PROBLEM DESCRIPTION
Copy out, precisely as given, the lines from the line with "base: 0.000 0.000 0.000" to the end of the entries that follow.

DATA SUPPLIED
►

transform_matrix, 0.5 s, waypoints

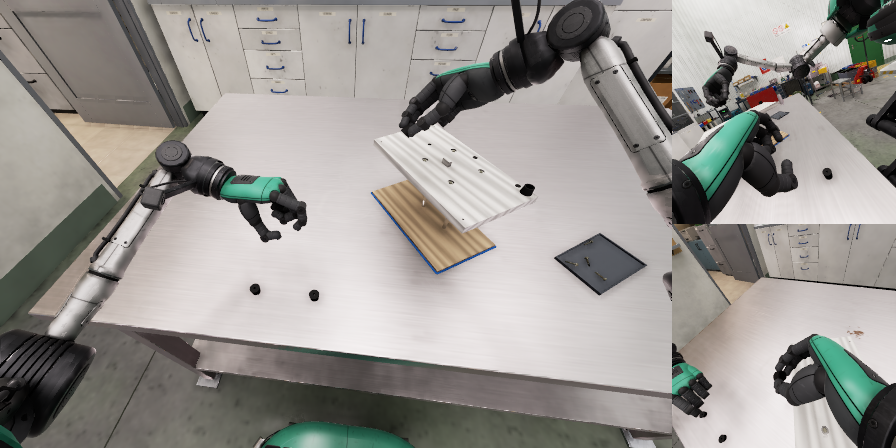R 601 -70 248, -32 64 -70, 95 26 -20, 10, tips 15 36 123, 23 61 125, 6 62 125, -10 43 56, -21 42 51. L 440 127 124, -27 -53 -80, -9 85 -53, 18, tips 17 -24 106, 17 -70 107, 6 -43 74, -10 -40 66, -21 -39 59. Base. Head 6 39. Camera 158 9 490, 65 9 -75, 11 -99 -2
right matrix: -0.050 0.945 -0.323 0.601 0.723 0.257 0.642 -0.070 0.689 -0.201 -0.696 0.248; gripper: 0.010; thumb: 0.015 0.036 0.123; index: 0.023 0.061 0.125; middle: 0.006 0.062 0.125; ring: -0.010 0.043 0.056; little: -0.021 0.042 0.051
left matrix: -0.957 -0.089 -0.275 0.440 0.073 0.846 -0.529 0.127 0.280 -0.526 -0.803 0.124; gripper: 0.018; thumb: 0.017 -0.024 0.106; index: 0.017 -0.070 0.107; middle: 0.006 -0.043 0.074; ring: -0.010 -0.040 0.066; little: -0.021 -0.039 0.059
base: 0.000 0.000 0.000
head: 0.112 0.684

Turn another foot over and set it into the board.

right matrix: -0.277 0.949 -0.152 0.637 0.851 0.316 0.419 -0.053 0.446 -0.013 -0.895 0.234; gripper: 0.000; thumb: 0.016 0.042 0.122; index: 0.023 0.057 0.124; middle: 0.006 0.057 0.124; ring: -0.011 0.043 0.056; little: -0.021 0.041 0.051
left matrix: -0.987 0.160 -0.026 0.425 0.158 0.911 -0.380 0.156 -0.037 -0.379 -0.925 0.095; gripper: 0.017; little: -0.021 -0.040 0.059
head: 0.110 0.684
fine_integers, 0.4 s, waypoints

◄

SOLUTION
base: 0.000 0.000 0.000
head: 0.112 0.684

Turn another foot over and set it into the board.

right matrix: -0.277 0.949 -0.152 0.637 0.851 0.316 0.419 -0.053 0.446 -0.013 -0.895 0.234; gripper: 0.000; thumb: 0.016 0.042 0.122; index: 0.023 0.057 0.124; middle: 0.006 0.057 0.124; ring: -0.011 0.043 0.056; little: -0.021 0.041 0.051
left matrix: -0.987 0.160 -0.026 0.425 0.158 0.911 -0.380 0.156 -0.037 -0.379 -0.925 0.095; gripper: 0.017; little: -0.021 -0.040 0.059
head: 0.110 0.684
fine_integers, 0.4 s, waypoints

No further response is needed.